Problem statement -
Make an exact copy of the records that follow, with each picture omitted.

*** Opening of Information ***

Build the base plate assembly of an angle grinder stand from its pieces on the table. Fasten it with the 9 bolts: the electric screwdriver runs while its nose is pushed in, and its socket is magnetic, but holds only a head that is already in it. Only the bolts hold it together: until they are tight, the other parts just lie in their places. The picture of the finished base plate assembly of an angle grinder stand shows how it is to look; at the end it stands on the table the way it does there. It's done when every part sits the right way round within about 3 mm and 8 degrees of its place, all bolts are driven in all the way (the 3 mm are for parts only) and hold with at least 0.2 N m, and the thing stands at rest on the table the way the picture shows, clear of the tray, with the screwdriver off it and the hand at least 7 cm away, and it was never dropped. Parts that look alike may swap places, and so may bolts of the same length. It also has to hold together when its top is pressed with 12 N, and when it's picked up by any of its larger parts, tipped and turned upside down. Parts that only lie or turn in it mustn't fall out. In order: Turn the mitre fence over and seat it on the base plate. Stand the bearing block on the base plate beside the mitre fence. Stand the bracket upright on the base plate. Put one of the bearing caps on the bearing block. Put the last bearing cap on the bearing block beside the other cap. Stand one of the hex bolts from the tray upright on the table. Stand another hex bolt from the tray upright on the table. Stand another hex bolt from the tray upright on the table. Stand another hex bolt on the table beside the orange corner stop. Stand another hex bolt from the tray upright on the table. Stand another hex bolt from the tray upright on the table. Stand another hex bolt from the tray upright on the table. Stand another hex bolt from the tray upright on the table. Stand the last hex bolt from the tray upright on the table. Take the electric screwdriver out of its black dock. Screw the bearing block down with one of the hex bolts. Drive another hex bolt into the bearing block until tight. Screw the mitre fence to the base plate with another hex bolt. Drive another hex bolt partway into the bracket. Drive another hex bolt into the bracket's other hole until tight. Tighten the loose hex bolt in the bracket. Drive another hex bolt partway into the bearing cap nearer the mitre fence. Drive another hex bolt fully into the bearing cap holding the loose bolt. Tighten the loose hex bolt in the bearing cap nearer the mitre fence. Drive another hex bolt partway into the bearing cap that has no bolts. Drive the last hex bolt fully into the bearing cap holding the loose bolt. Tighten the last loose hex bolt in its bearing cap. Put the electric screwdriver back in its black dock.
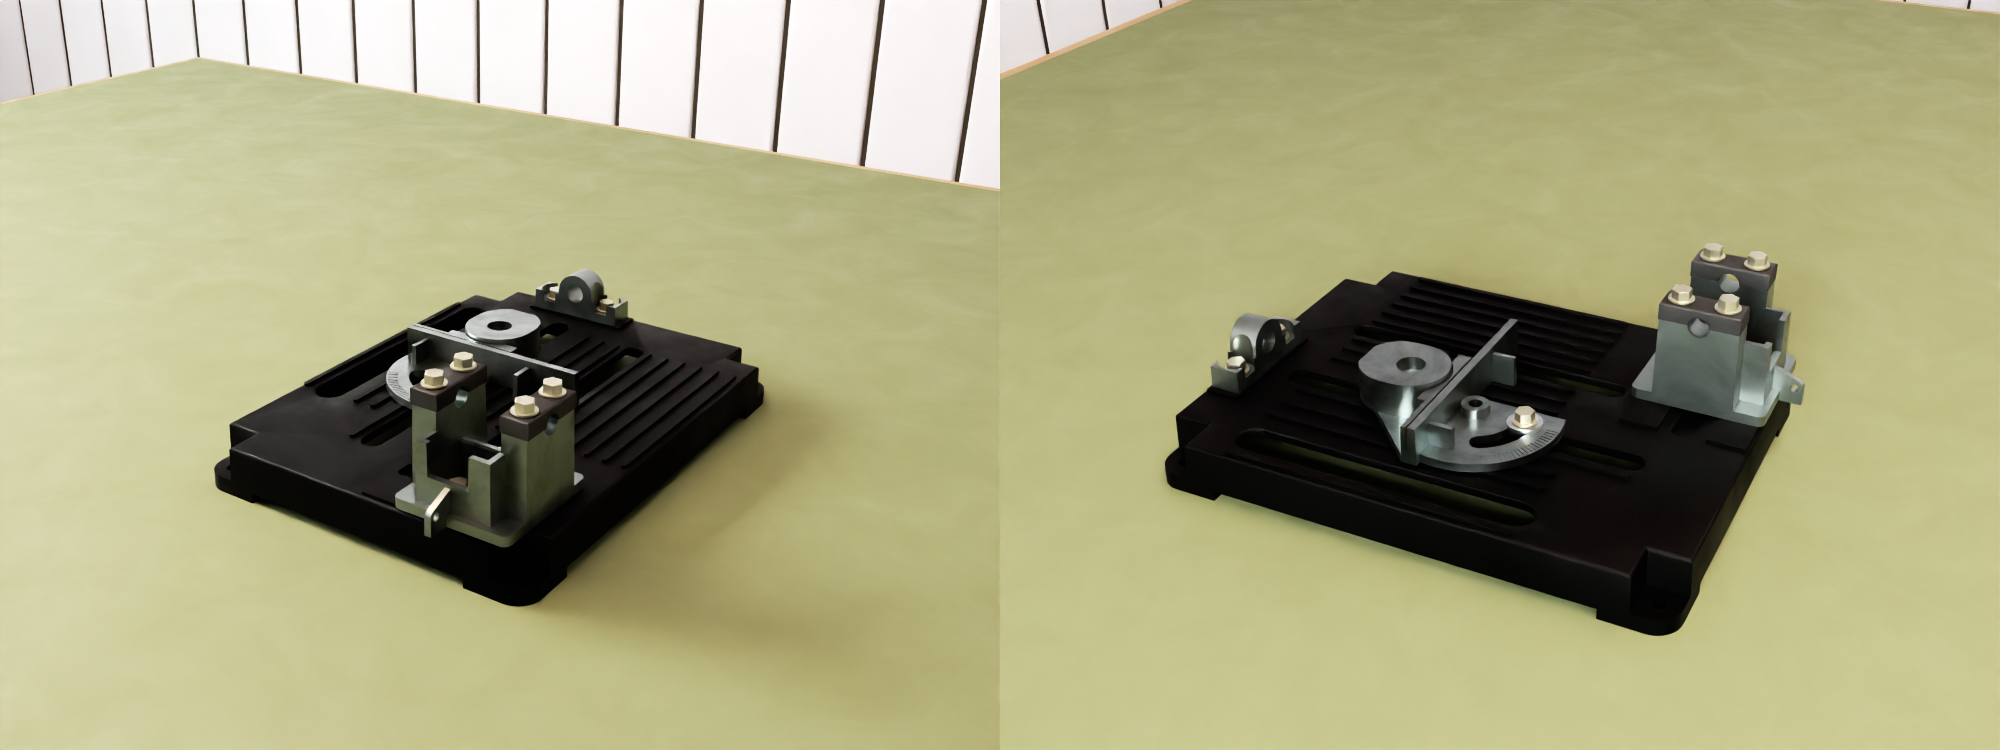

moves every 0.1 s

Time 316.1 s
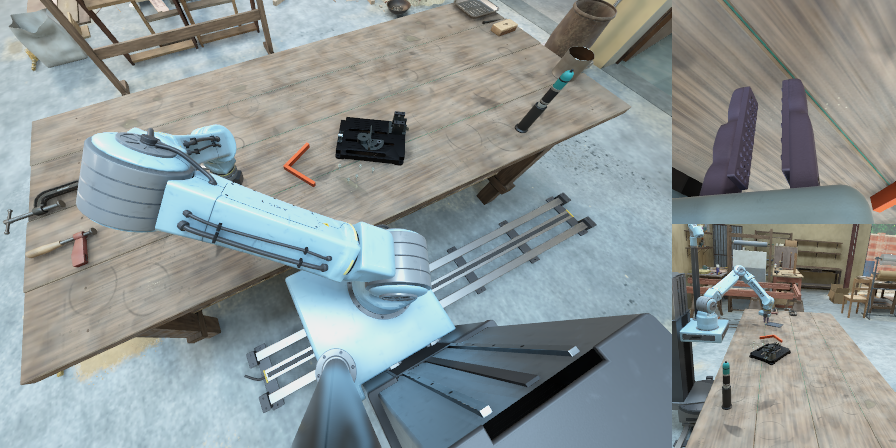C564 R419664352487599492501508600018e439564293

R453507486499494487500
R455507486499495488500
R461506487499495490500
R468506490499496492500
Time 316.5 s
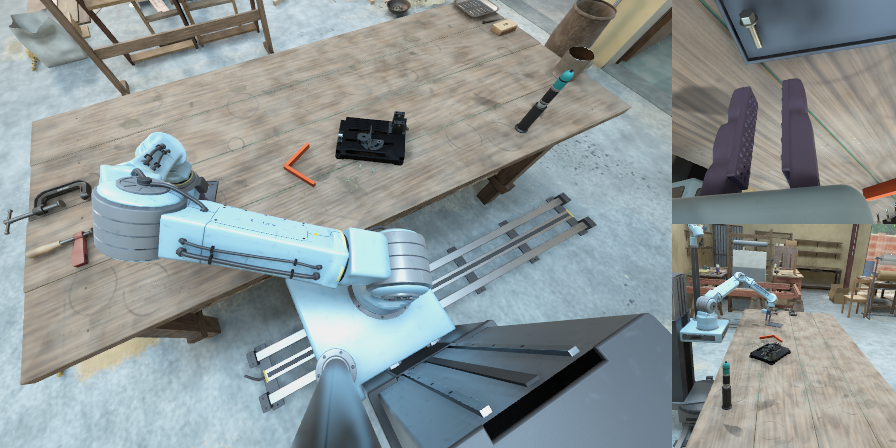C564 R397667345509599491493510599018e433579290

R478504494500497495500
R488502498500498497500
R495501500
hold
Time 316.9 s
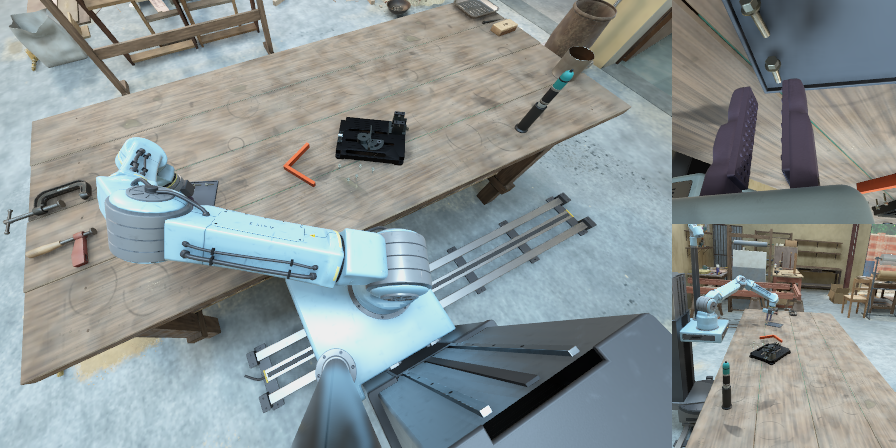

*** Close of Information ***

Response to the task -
Build the base plate assembly of an angle grinder stand from its pieces on the table. Fasten it with the 9 bolts: the electric screwdriver runs while its nose is pushed in, and its socket is magnetic, but holds only a head that is already in it. Only the bolts hold it together: until they are tight, the other parts just lie in their places. The picture of the finished base plate assembly of an angle grinder stand shows how it is to look; at the end it stands on the table the way it does there. It's done when every part sits the right way round within about 3 mm and 8 degrees of its place, all bolts are driven in all the way (the 3 mm are for parts only) and hold with at least 0.2 N m, and the thing stands at rest on the table the way the picture shows, clear of the tray, with the screwdriver off it and the hand at least 7 cm away, and it was never dropped. Parts that look alike may swap places, and so may bolts of the same length. It also has to hold together when its top is pressed with 12 N, and when it's picked up by any of its larger parts, tipped and turned upside down. Parts that only lie or turn in it mustn't fall out. In order: Turn the mitre fence over and seat it on the base plate. Stand the bearing block on the base plate beside the mitre fence. Stand the bracket upright on the base plate. Put one of the bearing caps on the bearing block. Put the last bearing cap on the bearing block beside the other cap. Stand one of the hex bolts from the tray upright on the table. Stand another hex bolt from the tray upright on the table. Stand another hex bolt from the tray upright on the table. Stand another hex bolt on the table beside the orange corner stop. Stand another hex bolt from the tray upright on the table. Stand another hex bolt from the tray upright on the table. Stand another hex bolt from the tray upright on the table. Stand another hex bolt from the tray upright on the table. Stand the last hex bolt from the tray upright on the table. Take the electric screwdriver out of its black dock. Screw the bearing block down with one of the hex bolts. Drive another hex bolt into the bearing block until tight. Screw the mitre fence to the base plate with another hex bolt. Drive another hex bolt partway into the bracket. Drive another hex bolt into the bracket's other hole until tight. Tighten the loose hex bolt in the bracket. Drive another hex bolt partway into the bearing cap nearer the mitre fence. Drive another hex bolt fully into the bearing cap holding the loose bolt. Tighten the loose hex bolt in the bearing cap nearer the mitre fence. Drive another hex bolt partway into the bearing cap that has no bolts. Drive the last hex bolt fully into the bearing cap holding the loose bolt. Tighten the last loose hex bolt in its bearing cap. Put the electric screwdriver back in its black dock.

moves every 0.1 s

Time 316.1 s
C564 R419664352487599492501508600018e439564293

R453507486499494487500
R455507486499495488500
R461506487499495490500
R468506490499496492500
Time 316.5 s
C564 R397667345509599491493510599018e433579290

R478504494500497495500
R488502498500498497500
R495501500
hold
Time 316.9 s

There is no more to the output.